Freemuth credits the relatively high voter turnout blocks to a well-organized effort to get out the vote originally organized for the Foothills levy. "They can be put back into place in other elections like this when they feel they can make a difference," he said.

Winder said, historically, residents in those sections of the city tend to be more active voters.

"Citizens in those areas go and vote," he said. "Republicans in other parts of Boise just don't seem to engage in the nonpartisan elections, but they will turn out for the partisan elections."

Because of this, Winder said the north and east areas of the city have been able to control the outcome of City Council elections and thereby set the tone and agenda for the council.

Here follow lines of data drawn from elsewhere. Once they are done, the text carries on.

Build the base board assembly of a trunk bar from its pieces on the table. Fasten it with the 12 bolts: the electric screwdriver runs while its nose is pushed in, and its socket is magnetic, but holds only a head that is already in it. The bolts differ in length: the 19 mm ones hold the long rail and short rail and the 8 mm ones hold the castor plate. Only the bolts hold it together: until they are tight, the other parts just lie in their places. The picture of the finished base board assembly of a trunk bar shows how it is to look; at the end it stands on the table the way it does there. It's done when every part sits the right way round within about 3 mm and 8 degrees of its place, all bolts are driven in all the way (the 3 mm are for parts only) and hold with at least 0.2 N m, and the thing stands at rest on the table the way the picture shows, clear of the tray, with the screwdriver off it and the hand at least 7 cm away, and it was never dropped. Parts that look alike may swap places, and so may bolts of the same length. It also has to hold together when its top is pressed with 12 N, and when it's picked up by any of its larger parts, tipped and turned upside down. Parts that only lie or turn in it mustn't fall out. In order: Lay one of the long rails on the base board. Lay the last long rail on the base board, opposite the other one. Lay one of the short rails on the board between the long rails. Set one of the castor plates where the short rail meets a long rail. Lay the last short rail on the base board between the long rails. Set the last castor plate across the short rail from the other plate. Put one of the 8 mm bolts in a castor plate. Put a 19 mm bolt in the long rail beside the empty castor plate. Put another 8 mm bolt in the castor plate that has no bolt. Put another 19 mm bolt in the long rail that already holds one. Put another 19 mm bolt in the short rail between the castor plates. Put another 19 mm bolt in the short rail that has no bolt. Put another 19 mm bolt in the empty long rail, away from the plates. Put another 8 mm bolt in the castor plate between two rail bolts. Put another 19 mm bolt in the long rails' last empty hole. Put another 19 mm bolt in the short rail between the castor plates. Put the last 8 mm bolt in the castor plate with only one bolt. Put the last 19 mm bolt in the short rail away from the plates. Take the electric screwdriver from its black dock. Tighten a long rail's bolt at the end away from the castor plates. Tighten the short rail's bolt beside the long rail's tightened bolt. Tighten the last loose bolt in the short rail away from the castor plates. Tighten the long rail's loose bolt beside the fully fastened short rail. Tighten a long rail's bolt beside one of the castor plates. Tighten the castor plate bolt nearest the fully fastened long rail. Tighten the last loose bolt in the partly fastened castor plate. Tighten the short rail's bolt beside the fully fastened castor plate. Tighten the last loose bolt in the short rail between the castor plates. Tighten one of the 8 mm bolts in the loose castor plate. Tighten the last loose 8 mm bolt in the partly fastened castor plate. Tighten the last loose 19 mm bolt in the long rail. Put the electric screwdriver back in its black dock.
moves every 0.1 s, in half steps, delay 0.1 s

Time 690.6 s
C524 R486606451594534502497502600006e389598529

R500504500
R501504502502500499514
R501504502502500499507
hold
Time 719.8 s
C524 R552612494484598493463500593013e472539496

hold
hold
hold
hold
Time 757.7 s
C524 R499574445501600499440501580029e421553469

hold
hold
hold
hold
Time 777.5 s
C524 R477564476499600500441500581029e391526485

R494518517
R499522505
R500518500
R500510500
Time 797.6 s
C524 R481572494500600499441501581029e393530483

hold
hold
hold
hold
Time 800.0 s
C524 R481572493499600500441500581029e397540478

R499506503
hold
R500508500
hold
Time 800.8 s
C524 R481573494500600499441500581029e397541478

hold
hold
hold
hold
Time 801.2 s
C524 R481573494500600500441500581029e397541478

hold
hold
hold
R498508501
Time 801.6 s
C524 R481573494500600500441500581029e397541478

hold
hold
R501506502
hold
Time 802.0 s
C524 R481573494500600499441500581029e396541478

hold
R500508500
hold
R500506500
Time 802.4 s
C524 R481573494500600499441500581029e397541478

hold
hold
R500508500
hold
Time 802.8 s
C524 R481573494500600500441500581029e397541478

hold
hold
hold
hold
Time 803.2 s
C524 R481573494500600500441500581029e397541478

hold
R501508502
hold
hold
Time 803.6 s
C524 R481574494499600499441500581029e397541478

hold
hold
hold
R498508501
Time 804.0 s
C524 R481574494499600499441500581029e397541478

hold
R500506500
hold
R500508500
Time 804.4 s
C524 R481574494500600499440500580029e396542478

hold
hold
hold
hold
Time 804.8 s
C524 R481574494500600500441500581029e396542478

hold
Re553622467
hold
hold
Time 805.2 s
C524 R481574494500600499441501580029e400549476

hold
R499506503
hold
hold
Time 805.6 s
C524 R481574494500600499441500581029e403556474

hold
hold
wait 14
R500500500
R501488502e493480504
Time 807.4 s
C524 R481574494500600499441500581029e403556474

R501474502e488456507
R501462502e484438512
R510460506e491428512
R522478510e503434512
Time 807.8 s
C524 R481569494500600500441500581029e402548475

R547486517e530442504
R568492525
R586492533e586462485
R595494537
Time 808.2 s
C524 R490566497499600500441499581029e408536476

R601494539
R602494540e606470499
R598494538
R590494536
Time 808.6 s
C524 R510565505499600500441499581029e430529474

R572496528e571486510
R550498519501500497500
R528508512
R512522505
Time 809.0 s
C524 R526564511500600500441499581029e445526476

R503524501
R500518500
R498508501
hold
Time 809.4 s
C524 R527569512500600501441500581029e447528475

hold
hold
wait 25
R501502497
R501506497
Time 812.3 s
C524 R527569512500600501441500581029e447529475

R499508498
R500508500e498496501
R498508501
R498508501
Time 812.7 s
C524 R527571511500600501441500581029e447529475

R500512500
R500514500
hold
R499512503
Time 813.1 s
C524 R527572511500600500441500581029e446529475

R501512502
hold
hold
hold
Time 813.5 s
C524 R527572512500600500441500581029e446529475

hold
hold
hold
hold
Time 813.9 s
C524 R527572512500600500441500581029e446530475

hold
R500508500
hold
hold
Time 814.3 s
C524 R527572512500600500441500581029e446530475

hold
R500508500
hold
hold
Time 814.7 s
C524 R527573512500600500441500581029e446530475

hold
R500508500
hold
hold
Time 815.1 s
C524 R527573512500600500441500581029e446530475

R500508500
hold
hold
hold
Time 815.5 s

"People just don't think they have a dog in the fight," he said. "There are many more issues that face the central part of the community, as the established neighborhoods. They've worked hard to develop that political clout over the years."

The lack of any polarizing issue also hurt turnout, Winder said.

"There wasn't really much of a contest," he said. "There didn't seem to be a lot of traction on the Republican or Tibbs side of it. Everybody felt for months that it was Bieter's to lose."

Hill agreed that people who are happy with the status quo often don't feel the need to vote. "Some pockets are unhappy with the direction the mayor and council are going," he said. "But for the most part, people are generally pretty satisfied with the direction the city is going. If you're content, you tend to stay home."

Both Bieter and Tibbs focused effort in the areas of the city they felt would give them the greatest support. While Tibbs spent time knocking on doors, Bieter deluged the airwaves with commercials and sent out several mass mailings.

Bieter's well-funded campaign machine dominated the race in the end.

"This one can be explained by the ability to turn out the vote in these areas," Freemuth said. "You didn't see the same sort of turnout machine for Jim Tibbs at that level."